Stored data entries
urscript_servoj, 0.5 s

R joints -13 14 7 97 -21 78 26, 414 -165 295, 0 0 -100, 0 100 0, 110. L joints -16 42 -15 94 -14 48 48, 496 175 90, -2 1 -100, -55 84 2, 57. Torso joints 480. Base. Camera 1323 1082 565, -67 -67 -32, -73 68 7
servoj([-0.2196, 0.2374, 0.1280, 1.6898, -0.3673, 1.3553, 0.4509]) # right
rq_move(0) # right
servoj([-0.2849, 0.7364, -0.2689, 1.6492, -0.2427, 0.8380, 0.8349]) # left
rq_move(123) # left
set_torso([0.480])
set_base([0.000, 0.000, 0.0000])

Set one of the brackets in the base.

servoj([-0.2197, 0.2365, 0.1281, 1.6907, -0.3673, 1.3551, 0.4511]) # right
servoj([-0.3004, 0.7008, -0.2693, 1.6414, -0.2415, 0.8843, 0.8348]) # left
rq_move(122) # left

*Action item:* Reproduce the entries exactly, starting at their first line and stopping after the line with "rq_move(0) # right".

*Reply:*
urscript_servoj, 0.5 s

R joints -13 14 7 97 -21 78 26, 414 -165 295, 0 0 -100, 0 100 0, 110. L joints -16 42 -15 94 -14 48 48, 496 175 90, -2 1 -100, -55 84 2, 57. Torso joints 480. Base. Camera 1323 1082 565, -67 -67 -32, -73 68 7
servoj([-0.2196, 0.2374, 0.1280, 1.6898, -0.3673, 1.3553, 0.4509]) # right
rq_move(0) # right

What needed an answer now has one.